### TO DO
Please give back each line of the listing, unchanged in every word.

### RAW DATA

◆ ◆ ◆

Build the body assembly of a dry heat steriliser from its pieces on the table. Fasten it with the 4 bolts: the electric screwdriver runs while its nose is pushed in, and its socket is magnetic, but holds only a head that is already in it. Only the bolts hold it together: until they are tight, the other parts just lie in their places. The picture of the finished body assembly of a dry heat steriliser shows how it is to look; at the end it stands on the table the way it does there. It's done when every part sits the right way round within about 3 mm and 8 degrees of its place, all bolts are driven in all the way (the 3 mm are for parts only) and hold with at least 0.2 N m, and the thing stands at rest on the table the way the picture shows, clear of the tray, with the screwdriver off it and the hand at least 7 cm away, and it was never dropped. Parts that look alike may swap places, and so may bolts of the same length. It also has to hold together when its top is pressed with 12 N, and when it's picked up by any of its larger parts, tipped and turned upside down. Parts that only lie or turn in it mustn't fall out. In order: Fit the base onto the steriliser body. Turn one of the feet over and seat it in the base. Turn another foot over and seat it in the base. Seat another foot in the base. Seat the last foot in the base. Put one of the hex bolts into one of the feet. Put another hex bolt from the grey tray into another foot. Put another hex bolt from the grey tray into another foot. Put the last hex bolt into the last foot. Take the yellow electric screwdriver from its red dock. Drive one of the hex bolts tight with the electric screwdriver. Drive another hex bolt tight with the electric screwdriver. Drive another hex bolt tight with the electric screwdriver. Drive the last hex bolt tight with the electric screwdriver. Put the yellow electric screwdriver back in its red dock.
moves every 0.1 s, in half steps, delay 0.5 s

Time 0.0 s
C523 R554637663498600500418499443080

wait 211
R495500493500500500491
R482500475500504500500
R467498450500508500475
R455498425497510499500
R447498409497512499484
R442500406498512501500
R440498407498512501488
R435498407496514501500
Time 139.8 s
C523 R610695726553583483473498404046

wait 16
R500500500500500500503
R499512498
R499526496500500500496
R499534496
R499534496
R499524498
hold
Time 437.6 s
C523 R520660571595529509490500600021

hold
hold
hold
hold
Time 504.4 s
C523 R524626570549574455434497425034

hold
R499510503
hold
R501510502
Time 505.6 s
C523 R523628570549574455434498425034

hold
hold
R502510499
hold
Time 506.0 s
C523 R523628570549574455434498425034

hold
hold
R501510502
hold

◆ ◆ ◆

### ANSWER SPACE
Build the body assembly of a dry heat steriliser from its pieces on the table. Fasten it with the 4 bolts: the electric screwdriver runs while its nose is pushed in, and its socket is magnetic, but holds only a head that is already in it. Only the bolts hold it together: until they are tight, the other parts just lie in their places. The picture of the finished body assembly of a dry heat steriliser shows how it is to look; at the end it stands on the table the way it does there. It's done when every part sits the right way round within about 3 mm and 8 degrees of its place, all bolts are driven in all the way (the 3 mm are for parts only) and hold with at least 0.2 N m, and the thing stands at rest on the table the way the picture shows, clear of the tray, with the screwdriver off it and the hand at least 7 cm away, and it was never dropped. Parts that look alike may swap places, and so may bolts of the same length. It also has to hold together when its top is pressed with 12 N, and when it's picked up by any of its larger parts, tipped and turned upside down. Parts that only lie or turn in it mustn't fall out. In order: Fit the base onto the steriliser body. Turn one of the feet over and seat it in the base. Turn another foot over and seat it in the base. Seat another foot in the base. Seat the last foot in the base. Put one of the hex bolts into one of the feet. Put another hex bolt from the grey tray into another foot. Put another hex bolt from the grey tray into another foot. Put the last hex bolt into the last foot. Take the yellow electric screwdriver from its red dock. Drive one of the hex bolts tight with the electric screwdriver. Drive another hex bolt tight with the electric screwdriver. Drive another hex bolt tight with the electric screwdriver. Drive the last hex bolt tight with the electric screwdriver. Put the yellow electric screwdriver back in its red dock.
moves every 0.1 s, in half steps, delay 0.5 s

Time 0.0 s
C523 R554637663498600500418499443080

wait 211
R495500493500500500491
R482500475500504500500
R467498450500508500475
R455498425497510499500
R447498409497512499484
R442500406498512501500
R440498407498512501488
R435498407496514501500
Time 139.8 s
C523 R610695726553583483473498404046

wait 16
R500500500500500500503
R499512498
R499526496500500500496
R499534496
R499534496
R499524498
hold
Time 437.6 s
C523 R520660571595529509490500600021

hold
hold
hold
hold
Time 504.4 s
C523 R524626570549574455434497425034

hold
R499510503
hold
R501510502
Time 505.6 s
C523 R523628570549574455434498425034

hold
hold
R502510499
hold
Time 506.0 s
C523 R523628570549574455434498425034

hold
hold
R501510502
hold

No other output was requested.